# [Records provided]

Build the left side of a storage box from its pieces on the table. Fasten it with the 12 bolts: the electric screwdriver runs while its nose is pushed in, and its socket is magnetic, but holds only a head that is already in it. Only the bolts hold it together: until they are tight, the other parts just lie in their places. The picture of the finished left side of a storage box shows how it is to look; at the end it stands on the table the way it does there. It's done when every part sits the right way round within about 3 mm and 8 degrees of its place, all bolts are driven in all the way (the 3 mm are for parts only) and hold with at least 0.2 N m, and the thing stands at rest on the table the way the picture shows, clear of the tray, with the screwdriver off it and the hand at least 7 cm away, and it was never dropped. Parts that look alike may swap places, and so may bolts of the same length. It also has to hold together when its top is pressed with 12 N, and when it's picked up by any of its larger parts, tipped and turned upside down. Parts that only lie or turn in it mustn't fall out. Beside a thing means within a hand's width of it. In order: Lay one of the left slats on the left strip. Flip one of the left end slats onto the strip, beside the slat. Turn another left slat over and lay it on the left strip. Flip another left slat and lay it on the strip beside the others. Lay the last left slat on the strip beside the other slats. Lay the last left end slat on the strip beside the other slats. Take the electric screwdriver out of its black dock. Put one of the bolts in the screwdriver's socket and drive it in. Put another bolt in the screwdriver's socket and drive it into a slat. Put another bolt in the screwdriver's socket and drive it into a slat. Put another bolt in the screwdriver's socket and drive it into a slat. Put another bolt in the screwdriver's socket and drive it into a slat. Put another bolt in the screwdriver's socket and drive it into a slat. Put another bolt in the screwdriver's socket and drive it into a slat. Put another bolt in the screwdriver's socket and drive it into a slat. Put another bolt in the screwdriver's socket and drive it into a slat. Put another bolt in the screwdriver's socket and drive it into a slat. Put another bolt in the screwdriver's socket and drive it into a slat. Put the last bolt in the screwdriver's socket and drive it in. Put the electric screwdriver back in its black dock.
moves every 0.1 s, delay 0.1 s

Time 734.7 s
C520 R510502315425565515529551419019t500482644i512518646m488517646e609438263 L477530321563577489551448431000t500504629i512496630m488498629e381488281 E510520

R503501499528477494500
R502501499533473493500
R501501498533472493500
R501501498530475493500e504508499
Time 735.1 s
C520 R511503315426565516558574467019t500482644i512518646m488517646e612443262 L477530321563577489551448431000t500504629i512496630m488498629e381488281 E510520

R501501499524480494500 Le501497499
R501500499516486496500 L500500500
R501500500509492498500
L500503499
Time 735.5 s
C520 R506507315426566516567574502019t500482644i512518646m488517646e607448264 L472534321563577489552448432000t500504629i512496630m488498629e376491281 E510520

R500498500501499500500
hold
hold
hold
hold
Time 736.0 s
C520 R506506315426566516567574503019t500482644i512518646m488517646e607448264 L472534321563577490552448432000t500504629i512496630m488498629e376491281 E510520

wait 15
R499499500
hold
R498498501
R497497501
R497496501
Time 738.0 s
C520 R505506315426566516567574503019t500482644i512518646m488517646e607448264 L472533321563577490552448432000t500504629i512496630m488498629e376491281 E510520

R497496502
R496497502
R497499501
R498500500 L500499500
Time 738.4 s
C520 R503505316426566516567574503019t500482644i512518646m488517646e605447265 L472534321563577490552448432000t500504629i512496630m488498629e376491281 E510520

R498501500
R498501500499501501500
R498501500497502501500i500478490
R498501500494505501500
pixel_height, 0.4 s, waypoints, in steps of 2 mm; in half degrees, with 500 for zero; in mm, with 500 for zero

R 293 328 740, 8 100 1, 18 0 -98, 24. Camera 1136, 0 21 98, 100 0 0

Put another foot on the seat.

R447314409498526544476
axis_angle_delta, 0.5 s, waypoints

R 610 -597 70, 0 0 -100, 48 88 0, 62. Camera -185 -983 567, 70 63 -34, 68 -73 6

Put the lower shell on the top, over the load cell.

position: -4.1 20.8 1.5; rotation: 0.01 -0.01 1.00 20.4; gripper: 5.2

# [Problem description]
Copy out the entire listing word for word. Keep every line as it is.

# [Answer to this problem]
Build the left side of a storage box from its pieces on the table. Fasten it with the 12 bolts: the electric screwdriver runs while its nose is pushed in, and its socket is magnetic, but holds only a head that is already in it. Only the bolts hold it together: until they are tight, the other parts just lie in their places. The picture of the finished left side of a storage box shows how it is to look; at the end it stands on the table the way it does there. It's done when every part sits the right way round within about 3 mm and 8 degrees of its place, all bolts are driven in all the way (the 3 mm are for parts only) and hold with at least 0.2 N m, and the thing stands at rest on the table the way the picture shows, clear of the tray, with the screwdriver off it and the hand at least 7 cm away, and it was never dropped. Parts that look alike may swap places, and so may bolts of the same length. It also has to hold together when its top is pressed with 12 N, and when it's picked up by any of its larger parts, tipped and turned upside down. Parts that only lie or turn in it mustn't fall out. Beside a thing means within a hand's width of it. In order: Lay one of the left slats on the left strip. Flip one of the left end slats onto the strip, beside the slat. Turn another left slat over and lay it on the left strip. Flip another left slat and lay it on the strip beside the others. Lay the last left slat on the strip beside the other slats. Lay the last left end slat on the strip beside the other slats. Take the electric screwdriver out of its black dock. Put one of the bolts in the screwdriver's socket and drive it in. Put another bolt in the screwdriver's socket and drive it into a slat. Put another bolt in the screwdriver's socket and drive it into a slat. Put another bolt in the screwdriver's socket and drive it into a slat. Put another bolt in the screwdriver's socket and drive it into a slat. Put another bolt in the screwdriver's socket and drive it into a slat. Put another bolt in the screwdriver's socket and drive it into a slat. Put another bolt in the screwdriver's socket and drive it into a slat. Put another bolt in the screwdriver's socket and drive it into a slat. Put another bolt in the screwdriver's socket and drive it into a slat. Put another bolt in the screwdriver's socket and drive it into a slat. Put the last bolt in the screwdriver's socket and drive it in. Put the electric screwdriver back in its black dock.
moves every 0.1 s, delay 0.1 s

Time 734.7 s
C520 R510502315425565515529551419019t500482644i512518646m488517646e609438263 L477530321563577489551448431000t500504629i512496630m488498629e381488281 E510520

R503501499528477494500
R502501499533473493500
R501501498533472493500
R501501498530475493500e504508499
Time 735.1 s
C520 R511503315426565516558574467019t500482644i512518646m488517646e612443262 L477530321563577489551448431000t500504629i512496630m488498629e381488281 E510520

R501501499524480494500 Le501497499
R501500499516486496500 L500500500
R501500500509492498500
L500503499
Time 735.5 s
C520 R506507315426566516567574502019t500482644i512518646m488517646e607448264 L472534321563577489552448432000t500504629i512496630m488498629e376491281 E510520

R500498500501499500500
hold
hold
hold
hold
Time 736.0 s
C520 R506506315426566516567574503019t500482644i512518646m488517646e607448264 L472534321563577490552448432000t500504629i512496630m488498629e376491281 E510520

wait 15
R499499500
hold
R498498501
R497497501
R497496501
Time 738.0 s
C520 R505506315426566516567574503019t500482644i512518646m488517646e607448264 L472533321563577490552448432000t500504629i512496630m488498629e376491281 E510520

R497496502
R496497502
R497499501
R498500500 L500499500
Time 738.4 s
C520 R503505316426566516567574503019t500482644i512518646m488517646e605447265 L472534321563577490552448432000t500504629i512496630m488498629e376491281 E510520

R498501500
R498501500499501501500
R498501500497502501500i500478490
R498501500494505501500
pixel_height, 0.4 s, waypoints, in steps of 2 mm; in half degrees, with 500 for zero; in mm, with 500 for zero

R 293 328 740, 8 100 1, 18 0 -98, 24. Camera 1136, 0 21 98, 100 0 0

Put another foot on the seat.

R447314409498526544476
axis_angle_delta, 0.5 s, waypoints

R 610 -597 70, 0 0 -100, 48 88 0, 62. Camera -185 -983 567, 70 63 -34, 68 -73 6

Put the lower shell on the top, over the load cell.

position: -4.1 20.8 1.5; rotation: 0.01 -0.01 1.00 20.4; gripper: 5.2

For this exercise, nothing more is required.